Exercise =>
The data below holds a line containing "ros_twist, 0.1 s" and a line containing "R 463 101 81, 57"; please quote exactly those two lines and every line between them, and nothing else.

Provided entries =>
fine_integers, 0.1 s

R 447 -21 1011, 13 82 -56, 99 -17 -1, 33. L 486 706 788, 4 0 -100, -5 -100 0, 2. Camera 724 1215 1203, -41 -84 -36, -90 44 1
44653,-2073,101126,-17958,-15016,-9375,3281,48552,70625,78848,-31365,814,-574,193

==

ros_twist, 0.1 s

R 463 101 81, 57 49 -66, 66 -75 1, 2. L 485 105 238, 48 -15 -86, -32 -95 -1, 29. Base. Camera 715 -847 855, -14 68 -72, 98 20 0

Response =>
ros_twist, 0.1 s

R 463 101 81, 57 49 -66, 66 -75 1, 2. L 485 105 238, 48 -15 -86, -32 -95 -1, 29. Base. Camera 715 -847 855, -14 68 -72, 98 20 0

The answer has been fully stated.